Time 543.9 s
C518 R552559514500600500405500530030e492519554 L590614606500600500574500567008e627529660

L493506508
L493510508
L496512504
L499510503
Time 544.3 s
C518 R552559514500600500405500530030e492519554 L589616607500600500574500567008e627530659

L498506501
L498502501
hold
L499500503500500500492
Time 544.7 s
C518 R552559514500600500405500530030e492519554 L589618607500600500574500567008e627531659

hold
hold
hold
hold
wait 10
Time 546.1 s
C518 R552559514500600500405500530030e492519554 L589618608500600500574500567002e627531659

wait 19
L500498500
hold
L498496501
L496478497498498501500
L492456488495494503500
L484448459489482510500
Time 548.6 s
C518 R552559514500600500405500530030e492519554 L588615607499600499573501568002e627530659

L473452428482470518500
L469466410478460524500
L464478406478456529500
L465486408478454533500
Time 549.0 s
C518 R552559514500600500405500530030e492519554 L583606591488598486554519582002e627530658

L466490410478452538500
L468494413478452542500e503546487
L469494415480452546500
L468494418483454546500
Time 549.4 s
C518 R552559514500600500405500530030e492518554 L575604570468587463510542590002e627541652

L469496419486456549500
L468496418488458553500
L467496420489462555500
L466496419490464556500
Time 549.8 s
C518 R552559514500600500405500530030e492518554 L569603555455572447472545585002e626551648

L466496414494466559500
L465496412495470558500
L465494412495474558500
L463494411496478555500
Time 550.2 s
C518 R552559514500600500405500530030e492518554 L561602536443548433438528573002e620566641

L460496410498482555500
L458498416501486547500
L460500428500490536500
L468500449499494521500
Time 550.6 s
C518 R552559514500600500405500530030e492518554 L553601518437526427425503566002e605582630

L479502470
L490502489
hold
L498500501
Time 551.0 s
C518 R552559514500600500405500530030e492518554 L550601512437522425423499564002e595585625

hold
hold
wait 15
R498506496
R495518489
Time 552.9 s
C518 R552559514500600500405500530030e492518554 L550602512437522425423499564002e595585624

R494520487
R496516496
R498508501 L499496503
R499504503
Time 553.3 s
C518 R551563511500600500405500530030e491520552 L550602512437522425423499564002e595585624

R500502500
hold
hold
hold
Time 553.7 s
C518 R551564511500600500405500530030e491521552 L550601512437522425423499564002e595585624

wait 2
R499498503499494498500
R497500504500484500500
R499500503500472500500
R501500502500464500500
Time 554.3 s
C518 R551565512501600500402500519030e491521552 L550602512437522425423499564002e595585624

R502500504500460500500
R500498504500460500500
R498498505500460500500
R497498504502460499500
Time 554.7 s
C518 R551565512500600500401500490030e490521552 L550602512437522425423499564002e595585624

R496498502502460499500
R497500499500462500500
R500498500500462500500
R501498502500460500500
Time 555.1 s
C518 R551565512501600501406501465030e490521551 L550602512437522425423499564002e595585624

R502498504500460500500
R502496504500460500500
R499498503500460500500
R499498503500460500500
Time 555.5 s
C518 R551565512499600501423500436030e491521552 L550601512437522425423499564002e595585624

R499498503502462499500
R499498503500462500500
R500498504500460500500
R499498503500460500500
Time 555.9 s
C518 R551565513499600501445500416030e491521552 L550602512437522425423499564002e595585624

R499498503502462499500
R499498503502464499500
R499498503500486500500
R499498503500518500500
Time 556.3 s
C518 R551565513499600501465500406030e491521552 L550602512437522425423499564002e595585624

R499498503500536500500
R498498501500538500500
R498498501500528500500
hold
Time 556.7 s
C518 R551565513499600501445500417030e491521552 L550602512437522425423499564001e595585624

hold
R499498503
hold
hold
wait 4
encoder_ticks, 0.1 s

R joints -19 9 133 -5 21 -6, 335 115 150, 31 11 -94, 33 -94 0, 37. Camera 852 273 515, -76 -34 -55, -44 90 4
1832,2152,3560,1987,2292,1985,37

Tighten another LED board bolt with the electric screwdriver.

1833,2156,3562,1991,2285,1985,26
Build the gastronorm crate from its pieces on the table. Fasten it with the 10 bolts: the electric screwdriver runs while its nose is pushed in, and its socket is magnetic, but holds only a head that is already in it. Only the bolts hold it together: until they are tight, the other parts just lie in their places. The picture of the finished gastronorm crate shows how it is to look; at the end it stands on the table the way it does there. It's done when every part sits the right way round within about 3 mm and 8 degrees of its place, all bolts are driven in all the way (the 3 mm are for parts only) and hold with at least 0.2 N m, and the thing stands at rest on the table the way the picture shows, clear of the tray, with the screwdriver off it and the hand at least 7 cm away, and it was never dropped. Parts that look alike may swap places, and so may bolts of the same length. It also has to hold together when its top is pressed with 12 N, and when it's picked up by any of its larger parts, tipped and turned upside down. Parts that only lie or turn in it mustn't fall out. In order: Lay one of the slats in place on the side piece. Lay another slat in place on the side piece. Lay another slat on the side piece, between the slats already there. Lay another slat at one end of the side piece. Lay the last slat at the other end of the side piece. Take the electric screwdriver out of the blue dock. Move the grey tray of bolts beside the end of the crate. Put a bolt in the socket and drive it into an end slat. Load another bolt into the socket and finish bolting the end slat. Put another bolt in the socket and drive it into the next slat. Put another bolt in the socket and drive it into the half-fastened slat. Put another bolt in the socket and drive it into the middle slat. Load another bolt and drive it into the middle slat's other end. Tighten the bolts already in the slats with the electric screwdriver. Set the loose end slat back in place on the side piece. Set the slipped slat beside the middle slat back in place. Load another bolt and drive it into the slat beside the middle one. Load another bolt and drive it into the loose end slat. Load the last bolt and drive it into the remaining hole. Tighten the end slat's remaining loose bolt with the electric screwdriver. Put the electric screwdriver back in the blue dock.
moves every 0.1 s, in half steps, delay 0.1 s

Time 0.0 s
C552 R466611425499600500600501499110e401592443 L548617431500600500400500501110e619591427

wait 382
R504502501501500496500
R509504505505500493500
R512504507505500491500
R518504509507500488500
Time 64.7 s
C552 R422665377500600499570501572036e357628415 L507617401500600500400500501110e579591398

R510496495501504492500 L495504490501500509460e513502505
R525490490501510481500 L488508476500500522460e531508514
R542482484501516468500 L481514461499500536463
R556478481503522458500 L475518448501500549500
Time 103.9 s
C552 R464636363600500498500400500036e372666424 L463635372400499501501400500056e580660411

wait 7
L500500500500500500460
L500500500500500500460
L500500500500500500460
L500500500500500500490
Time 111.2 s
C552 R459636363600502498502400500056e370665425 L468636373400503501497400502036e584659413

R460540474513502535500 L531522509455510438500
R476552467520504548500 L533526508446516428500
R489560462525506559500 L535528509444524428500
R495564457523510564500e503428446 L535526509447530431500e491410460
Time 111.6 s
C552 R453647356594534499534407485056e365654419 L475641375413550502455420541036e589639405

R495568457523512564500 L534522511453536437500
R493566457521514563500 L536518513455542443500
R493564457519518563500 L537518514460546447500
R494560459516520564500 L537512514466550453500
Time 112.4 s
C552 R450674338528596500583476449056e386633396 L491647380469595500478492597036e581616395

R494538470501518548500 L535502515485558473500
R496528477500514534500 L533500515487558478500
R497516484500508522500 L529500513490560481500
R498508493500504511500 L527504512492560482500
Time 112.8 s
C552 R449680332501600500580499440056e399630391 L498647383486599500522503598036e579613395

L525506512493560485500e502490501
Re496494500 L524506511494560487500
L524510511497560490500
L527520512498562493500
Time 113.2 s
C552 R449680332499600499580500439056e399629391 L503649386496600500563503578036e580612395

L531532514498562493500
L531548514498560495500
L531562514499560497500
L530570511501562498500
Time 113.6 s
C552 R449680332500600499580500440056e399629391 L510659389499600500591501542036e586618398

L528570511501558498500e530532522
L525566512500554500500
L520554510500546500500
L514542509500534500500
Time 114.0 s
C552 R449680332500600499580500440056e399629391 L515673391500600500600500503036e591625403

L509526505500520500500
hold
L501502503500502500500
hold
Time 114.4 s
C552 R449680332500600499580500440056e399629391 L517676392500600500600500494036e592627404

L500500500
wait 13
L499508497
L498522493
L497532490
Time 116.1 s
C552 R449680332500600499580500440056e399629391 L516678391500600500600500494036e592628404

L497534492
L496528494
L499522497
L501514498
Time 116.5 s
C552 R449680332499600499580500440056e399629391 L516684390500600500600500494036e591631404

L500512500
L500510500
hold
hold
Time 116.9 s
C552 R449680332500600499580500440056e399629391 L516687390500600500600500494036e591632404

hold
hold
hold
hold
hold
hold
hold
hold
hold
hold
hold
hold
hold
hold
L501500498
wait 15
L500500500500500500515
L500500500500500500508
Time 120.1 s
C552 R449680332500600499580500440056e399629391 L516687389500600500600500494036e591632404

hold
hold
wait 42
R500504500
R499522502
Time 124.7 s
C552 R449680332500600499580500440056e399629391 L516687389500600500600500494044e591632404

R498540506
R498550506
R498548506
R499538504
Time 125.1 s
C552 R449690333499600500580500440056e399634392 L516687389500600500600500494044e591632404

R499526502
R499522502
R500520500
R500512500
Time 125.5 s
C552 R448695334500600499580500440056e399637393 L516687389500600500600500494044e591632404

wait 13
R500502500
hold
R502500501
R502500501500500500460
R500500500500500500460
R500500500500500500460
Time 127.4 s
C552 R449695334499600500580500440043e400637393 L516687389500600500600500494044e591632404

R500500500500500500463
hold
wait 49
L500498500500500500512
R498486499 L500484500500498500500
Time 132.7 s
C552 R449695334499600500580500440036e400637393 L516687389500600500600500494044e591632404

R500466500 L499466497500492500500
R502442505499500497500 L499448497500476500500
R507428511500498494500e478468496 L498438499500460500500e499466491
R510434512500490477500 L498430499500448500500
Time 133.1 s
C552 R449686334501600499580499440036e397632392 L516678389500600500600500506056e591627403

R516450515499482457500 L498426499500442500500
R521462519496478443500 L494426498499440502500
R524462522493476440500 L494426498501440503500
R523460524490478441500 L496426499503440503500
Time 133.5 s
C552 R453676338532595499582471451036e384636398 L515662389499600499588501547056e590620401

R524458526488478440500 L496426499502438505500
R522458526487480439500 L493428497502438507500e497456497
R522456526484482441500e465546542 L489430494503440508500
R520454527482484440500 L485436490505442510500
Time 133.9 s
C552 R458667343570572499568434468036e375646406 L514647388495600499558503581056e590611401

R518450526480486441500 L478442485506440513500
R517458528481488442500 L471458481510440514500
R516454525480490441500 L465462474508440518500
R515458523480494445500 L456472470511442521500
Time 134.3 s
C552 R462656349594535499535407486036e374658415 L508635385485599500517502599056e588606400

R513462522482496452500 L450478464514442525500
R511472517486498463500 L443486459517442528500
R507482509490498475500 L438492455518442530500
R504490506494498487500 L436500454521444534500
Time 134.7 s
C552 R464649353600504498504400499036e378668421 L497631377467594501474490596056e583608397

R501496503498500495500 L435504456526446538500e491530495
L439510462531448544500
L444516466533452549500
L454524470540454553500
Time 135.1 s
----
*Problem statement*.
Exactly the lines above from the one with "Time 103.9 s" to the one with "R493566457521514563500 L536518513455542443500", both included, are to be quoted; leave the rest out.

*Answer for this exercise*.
Time 103.9 s
C552 R464636363600500498500400500036e372666424 L463635372400499501501400500056e580660411

wait 7
L500500500500500500460
L500500500500500500460
L500500500500500500460
L500500500500500500490
Time 111.2 s
C552 R459636363600502498502400500056e370665425 L468636373400503501497400502036e584659413

R460540474513502535500 L531522509455510438500
R476552467520504548500 L533526508446516428500
R489560462525506559500 L535528509444524428500
R495564457523510564500e503428446 L535526509447530431500e491410460
Time 111.6 s
C552 R453647356594534499534407485056e365654419 L475641375413550502455420541036e589639405

R495568457523512564500 L534522511453536437500
R493566457521514563500 L536518513455542443500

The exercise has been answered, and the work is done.